Palm oil futures for April touched 2,555 ringgit a tonne in afternoon deals in Kuala Lumpur, their highest in nearly a month, before easing to close at 2,543 ringgit a tonne, a 1.2% gain on the day.


The headway came amid an oilseeds rally spurred by talk that much-needed rains for drought-tested crops in Argentina this weekend had fallen short of expectations in some areas, with dry conditions returning.


Mike Mawdsley at First Choice Commodities flagged, for Chicago ag futures, “higher calls due to disappointing rains in Argentina over the weekend”.


Argentina is the top exporter of soyoil - the soybean-derived rival vegetable oil to palm oil – besides being the biggest shipper of soymeal too.


Palm oil vs soyoil


However, Kuala Lumpur palm oil prices fared better than Chicago futures in soyoil, which for March added 1.1% to 32.30 cents a pound - with the outperformance reflecting Malaysia Palm Oil Board data showing Malaysian palm oil inventories of 2.55m tonnes last month.


That represented a decline of 6.7% month on month in stocks, the largest drop in a year, rather than the small increase of 0.6% to 2.75m tonnes that investors had expected.


While Malaysia’s production in January, down 13.5% month on month at 1.59m tonnes, fell a little less sharply than forecast in what is a seasonally weak time of year for output, exports of 1.51m tonnes far exceeded expectations.


Indeed, they rose by 6.0% from December, rather than dropping by 8.3% as forecast.


Tax boost


Expectations of a drop in Malaysian shipments last month had been stoked by data from cargo surveyors, with ITS putting the decline at 9.3%, and Societe Generale de Surveillance by 8.8%.


“Exports were significantly higher than we were expecting,” said Ivy Ng, regional head of agribusiness research at CIMB Investment Bank, adding that initial research suggested higher-than-forecast shipments to India, the top palm oil importer, as behind the discrepancy.


She also flagged the support to Malaysian shipments from a three-month suspension, from January, of export taxes, which had rendered the country’s exports “more competitive” compared with those from Indonesia, which has maintained a tax of $50 a tonne.


‘Exports could come off’


This dynamic offered hope for further support to exports in a month which, in February, provides the setback of Chinese new year, besides having fewer days than other months.
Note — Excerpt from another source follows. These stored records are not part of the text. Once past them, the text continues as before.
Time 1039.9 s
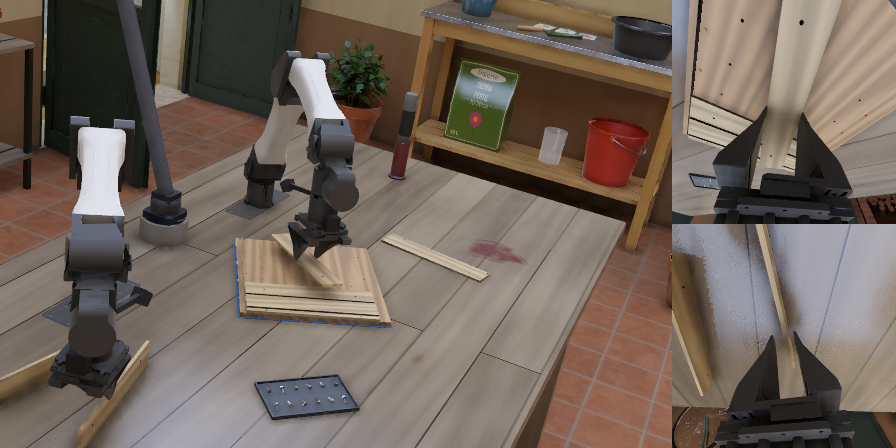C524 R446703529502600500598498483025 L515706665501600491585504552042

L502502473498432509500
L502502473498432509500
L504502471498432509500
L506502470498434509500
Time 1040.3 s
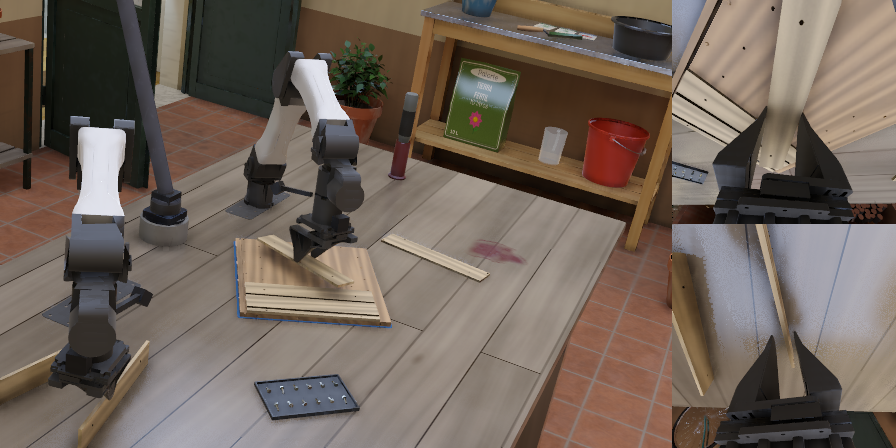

“Exports could come off become of Chinese new year,” Ms Ng said, with the festivities bringing an end to pre-holding stockpiling, besides meaning people off work.


Indeed, it may meant that Malaysia’s “palm oil stocks may already have peaked”, Ms Ng said, flagging the prospect of a drop in production this month, with February typically the weakest month for shipments.


Exports in the first 10 days of February, meanwhile, were up 14.7% month on month, data on Monday from ITS showed.


‘Slightly less bearish’


At London broker VSA Capital, analyst Ed Hugo said that “I’ve become slightly less bearish in my near-term outlook given we are now in the low production months and especially as the Malaysian three-month export tax holiday appears to be stimulating demand.


“Perhaps we will now see some short-term [palm oil] price strengthening.”


However, he added that looking further ahead, “I still remain a little concerned for the medium/long-term trend of palm oil exports, with the successful development of the Indonesian biodiesel sector key to future pricing”, in providing a demand source


Palm oil’s discount to soyoil has eased to about “$75 a tonne, from $90 a tonne last month, slightly decreasing the price competitiveness of palm oil”, Mr Hugo added.